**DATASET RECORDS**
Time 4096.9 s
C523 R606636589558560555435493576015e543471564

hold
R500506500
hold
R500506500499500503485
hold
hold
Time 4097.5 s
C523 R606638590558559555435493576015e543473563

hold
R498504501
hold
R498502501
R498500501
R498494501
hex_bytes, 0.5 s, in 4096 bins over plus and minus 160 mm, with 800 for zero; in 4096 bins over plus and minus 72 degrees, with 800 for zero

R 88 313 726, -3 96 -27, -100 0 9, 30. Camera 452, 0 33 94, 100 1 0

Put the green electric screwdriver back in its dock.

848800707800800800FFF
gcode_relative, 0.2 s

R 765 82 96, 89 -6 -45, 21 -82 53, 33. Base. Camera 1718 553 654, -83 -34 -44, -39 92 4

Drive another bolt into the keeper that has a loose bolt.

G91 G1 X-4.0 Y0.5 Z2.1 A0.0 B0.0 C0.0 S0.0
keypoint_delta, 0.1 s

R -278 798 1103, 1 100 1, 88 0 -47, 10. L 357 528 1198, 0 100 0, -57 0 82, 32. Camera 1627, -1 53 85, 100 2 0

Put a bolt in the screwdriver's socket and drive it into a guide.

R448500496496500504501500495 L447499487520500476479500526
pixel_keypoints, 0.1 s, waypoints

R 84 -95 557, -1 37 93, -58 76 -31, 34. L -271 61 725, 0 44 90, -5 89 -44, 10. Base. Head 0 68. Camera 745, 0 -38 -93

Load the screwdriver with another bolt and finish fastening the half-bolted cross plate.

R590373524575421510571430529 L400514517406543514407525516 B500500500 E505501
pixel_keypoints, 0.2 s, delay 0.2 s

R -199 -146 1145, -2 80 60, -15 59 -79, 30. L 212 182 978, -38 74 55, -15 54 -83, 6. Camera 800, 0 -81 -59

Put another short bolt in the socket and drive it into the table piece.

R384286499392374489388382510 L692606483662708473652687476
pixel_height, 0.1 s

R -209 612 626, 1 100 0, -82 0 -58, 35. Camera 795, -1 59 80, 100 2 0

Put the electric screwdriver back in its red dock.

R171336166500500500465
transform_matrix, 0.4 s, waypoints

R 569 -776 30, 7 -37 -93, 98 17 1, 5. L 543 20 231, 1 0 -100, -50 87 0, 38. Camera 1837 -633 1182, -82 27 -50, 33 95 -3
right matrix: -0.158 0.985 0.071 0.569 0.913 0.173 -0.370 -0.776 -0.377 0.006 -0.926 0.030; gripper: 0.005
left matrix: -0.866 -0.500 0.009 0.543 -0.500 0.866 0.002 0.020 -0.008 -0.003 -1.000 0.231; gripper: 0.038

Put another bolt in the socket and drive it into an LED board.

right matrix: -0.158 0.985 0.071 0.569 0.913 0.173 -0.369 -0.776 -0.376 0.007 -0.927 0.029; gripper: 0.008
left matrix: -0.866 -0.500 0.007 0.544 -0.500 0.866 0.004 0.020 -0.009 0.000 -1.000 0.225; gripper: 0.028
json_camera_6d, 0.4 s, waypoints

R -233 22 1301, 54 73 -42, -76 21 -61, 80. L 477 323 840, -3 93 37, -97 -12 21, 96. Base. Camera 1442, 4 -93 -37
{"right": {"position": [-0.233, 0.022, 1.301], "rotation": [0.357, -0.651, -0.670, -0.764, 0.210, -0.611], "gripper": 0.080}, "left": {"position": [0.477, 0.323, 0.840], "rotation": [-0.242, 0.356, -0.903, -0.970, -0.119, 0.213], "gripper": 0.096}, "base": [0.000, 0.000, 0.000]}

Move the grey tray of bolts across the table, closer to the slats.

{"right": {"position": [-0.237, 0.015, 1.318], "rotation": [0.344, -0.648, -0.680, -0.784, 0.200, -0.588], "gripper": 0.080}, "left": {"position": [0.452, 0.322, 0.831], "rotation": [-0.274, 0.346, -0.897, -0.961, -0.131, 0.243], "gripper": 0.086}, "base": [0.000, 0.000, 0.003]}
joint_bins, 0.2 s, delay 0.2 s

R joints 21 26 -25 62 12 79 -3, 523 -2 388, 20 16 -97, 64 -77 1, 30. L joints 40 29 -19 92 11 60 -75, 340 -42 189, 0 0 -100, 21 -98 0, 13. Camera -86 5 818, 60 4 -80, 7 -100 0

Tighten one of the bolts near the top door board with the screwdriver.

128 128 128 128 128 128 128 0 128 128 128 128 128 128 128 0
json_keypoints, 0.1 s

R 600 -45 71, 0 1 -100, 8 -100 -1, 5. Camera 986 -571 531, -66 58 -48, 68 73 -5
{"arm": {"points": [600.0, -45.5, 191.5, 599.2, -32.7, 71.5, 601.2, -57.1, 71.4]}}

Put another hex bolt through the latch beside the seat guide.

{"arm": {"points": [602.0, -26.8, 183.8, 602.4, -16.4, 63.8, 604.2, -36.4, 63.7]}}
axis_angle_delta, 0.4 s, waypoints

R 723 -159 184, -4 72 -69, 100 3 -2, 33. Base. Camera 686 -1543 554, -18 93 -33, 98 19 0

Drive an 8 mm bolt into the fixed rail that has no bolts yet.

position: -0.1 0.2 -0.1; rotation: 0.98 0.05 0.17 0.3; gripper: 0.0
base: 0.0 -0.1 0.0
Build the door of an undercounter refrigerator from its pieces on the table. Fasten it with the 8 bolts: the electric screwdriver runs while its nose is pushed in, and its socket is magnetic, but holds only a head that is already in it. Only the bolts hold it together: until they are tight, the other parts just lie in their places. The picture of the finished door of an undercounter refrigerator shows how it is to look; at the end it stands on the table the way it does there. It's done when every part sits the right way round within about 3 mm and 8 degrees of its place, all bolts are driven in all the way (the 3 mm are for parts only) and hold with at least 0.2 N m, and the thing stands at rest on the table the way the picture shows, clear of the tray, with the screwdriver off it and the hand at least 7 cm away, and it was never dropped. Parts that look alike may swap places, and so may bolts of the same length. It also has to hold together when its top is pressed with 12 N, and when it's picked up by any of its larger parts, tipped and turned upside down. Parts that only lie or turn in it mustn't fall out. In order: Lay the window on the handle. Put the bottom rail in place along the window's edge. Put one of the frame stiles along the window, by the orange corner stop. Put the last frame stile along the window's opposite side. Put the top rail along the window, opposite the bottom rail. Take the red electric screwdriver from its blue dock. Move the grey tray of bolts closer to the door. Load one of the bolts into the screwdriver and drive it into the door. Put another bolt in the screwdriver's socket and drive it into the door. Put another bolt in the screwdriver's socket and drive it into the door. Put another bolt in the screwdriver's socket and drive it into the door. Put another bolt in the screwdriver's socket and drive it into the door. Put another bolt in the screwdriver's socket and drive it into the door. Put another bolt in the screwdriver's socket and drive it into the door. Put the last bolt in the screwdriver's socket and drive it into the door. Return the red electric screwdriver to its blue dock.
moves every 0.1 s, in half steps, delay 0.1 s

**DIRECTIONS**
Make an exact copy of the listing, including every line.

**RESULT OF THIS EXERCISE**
Time 4096.9 s
C523 R606636589558560555435493576015e543471564

hold
R500506500
hold
R500506500499500503485
hold
hold
Time 4097.5 s
C523 R606638590558559555435493576015e543473563

hold
R498504501
hold
R498502501
R498500501
R498494501
hex_bytes, 0.5 s, in 4096 bins over plus and minus 160 mm, with 800 for zero; in 4096 bins over plus and minus 72 degrees, with 800 for zero

R 88 313 726, -3 96 -27, -100 0 9, 30. Camera 452, 0 33 94, 100 1 0

Put the green electric screwdriver back in its dock.

848800707800800800FFF
gcode_relative, 0.2 s

R 765 82 96, 89 -6 -45, 21 -82 53, 33. Base. Camera 1718 553 654, -83 -34 -44, -39 92 4

Drive another bolt into the keeper that has a loose bolt.

G91 G1 X-4.0 Y0.5 Z2.1 A0.0 B0.0 C0.0 S0.0
keypoint_delta, 0.1 s

R -278 798 1103, 1 100 1, 88 0 -47, 10. L 357 528 1198, 0 100 0, -57 0 82, 32. Camera 1627, -1 53 85, 100 2 0

Put a bolt in the screwdriver's socket and drive it into a guide.

R448500496496500504501500495 L447499487520500476479500526
pixel_keypoints, 0.1 s, waypoints

R 84 -95 557, -1 37 93, -58 76 -31, 34. L -271 61 725, 0 44 90, -5 89 -44, 10. Base. Head 0 68. Camera 745, 0 -38 -93

Load the screwdriver with another bolt and finish fastening the half-bolted cross plate.

R590373524575421510571430529 L400514517406543514407525516 B500500500 E505501
pixel_keypoints, 0.2 s, delay 0.2 s

R -199 -146 1145, -2 80 60, -15 59 -79, 30. L 212 182 978, -38 74 55, -15 54 -83, 6. Camera 800, 0 -81 -59

Put another short bolt in the socket and drive it into the table piece.

R384286499392374489388382510 L692606483662708473652687476
pixel_height, 0.1 s

R -209 612 626, 1 100 0, -82 0 -58, 35. Camera 795, -1 59 80, 100 2 0

Put the electric screwdriver back in its red dock.

R171336166500500500465
transform_matrix, 0.4 s, waypoints

R 569 -776 30, 7 -37 -93, 98 17 1, 5. L 543 20 231, 1 0 -100, -50 87 0, 38. Camera 1837 -633 1182, -82 27 -50, 33 95 -3
right matrix: -0.158 0.985 0.071 0.569 0.913 0.173 -0.370 -0.776 -0.377 0.006 -0.926 0.030; gripper: 0.005
left matrix: -0.866 -0.500 0.009 0.543 -0.500 0.866 0.002 0.020 -0.008 -0.003 -1.000 0.231; gripper: 0.038

Put another bolt in the socket and drive it into an LED board.

right matrix: -0.158 0.985 0.071 0.569 0.913 0.173 -0.369 -0.776 -0.376 0.007 -0.927 0.029; gripper: 0.008
left matrix: -0.866 -0.500 0.007 0.544 -0.500 0.866 0.004 0.020 -0.009 0.000 -1.000 0.225; gripper: 0.028
json_camera_6d, 0.4 s, waypoints

R -233 22 1301, 54 73 -42, -76 21 -61, 80. L 477 323 840, -3 93 37, -97 -12 21, 96. Base. Camera 1442, 4 -93 -37
{"right": {"position": [-0.233, 0.022, 1.301], "rotation": [0.357, -0.651, -0.670, -0.764, 0.210, -0.611], "gripper": 0.080}, "left": {"position": [0.477, 0.323, 0.840], "rotation": [-0.242, 0.356, -0.903, -0.970, -0.119, 0.213], "gripper": 0.096}, "base": [0.000, 0.000, 0.000]}

Move the grey tray of bolts across the table, closer to the slats.

{"right": {"position": [-0.237, 0.015, 1.318], "rotation": [0.344, -0.648, -0.680, -0.784, 0.200, -0.588], "gripper": 0.080}, "left": {"position": [0.452, 0.322, 0.831], "rotation": [-0.274, 0.346, -0.897, -0.961, -0.131, 0.243], "gripper": 0.086}, "base": [0.000, 0.000, 0.003]}
joint_bins, 0.2 s, delay 0.2 s

R joints 21 26 -25 62 12 79 -3, 523 -2 388, 20 16 -97, 64 -77 1, 30. L joints 40 29 -19 92 11 60 -75, 340 -42 189, 0 0 -100, 21 -98 0, 13. Camera -86 5 818, 60 4 -80, 7 -100 0

Tighten one of the bolts near the top door board with the screwdriver.

128 128 128 128 128 128 128 0 128 128 128 128 128 128 128 0
json_keypoints, 0.1 s

R 600 -45 71, 0 1 -100, 8 -100 -1, 5. Camera 986 -571 531, -66 58 -48, 68 73 -5
{"arm": {"points": [600.0, -45.5, 191.5, 599.2, -32.7, 71.5, 601.2, -57.1, 71.4]}}

Put another hex bolt through the latch beside the seat guide.

{"arm": {"points": [602.0, -26.8, 183.8, 602.4, -16.4, 63.8, 604.2, -36.4, 63.7]}}
axis_angle_delta, 0.4 s, waypoints

R 723 -159 184, -4 72 -69, 100 3 -2, 33. Base. Camera 686 -1543 554, -18 93 -33, 98 19 0

Drive an 8 mm bolt into the fixed rail that has no bolts yet.

position: -0.1 0.2 -0.1; rotation: 0.98 0.05 0.17 0.3; gripper: 0.0
base: 0.0 -0.1 0.0
Build the door of an undercounter refrigerator from its pieces on the table. Fasten it with the 8 bolts: the electric screwdriver runs while its nose is pushed in, and its socket is magnetic, but holds only a head that is already in it. Only the bolts hold it together: until they are tight, the other parts just lie in their places. The picture of the finished door of an undercounter refrigerator shows how it is to look; at the end it stands on the table the way it does there. It's done when every part sits the right way round within about 3 mm and 8 degrees of its place, all bolts are driven in all the way (the 3 mm are for parts only) and hold with at least 0.2 N m, and the thing stands at rest on the table the way the picture shows, clear of the tray, with the screwdriver off it and the hand at least 7 cm away, and it was never dropped. Parts that look alike may swap places, and so may bolts of the same length. It also has to hold together when its top is pressed with 12 N, and when it's picked up by any of its larger parts, tipped and turned upside down. Parts that only lie or turn in it mustn't fall out. In order: Lay the window on the handle. Put the bottom rail in place along the window's edge. Put one of the frame stiles along the window, by the orange corner stop. Put the last frame stile along the window's opposite side. Put the top rail along the window, opposite the bottom rail. Take the red electric screwdriver from its blue dock. Move the grey tray of bolts closer to the door. Load one of the bolts into the screwdriver and drive it into the door. Put another bolt in the screwdriver's socket and drive it into the door. Put another bolt in the screwdriver's socket and drive it into the door. Put another bolt in the screwdriver's socket and drive it into the door. Put another bolt in the screwdriver's socket and drive it into the door. Put another bolt in the screwdriver's socket and drive it into the door. Put another bolt in the screwdriver's socket and drive it into the door. Put the last bolt in the screwdriver's socket and drive it into the door. Return the red electric screwdriver to its blue dock.
moves every 0.1 s, in half steps, delay 0.1 s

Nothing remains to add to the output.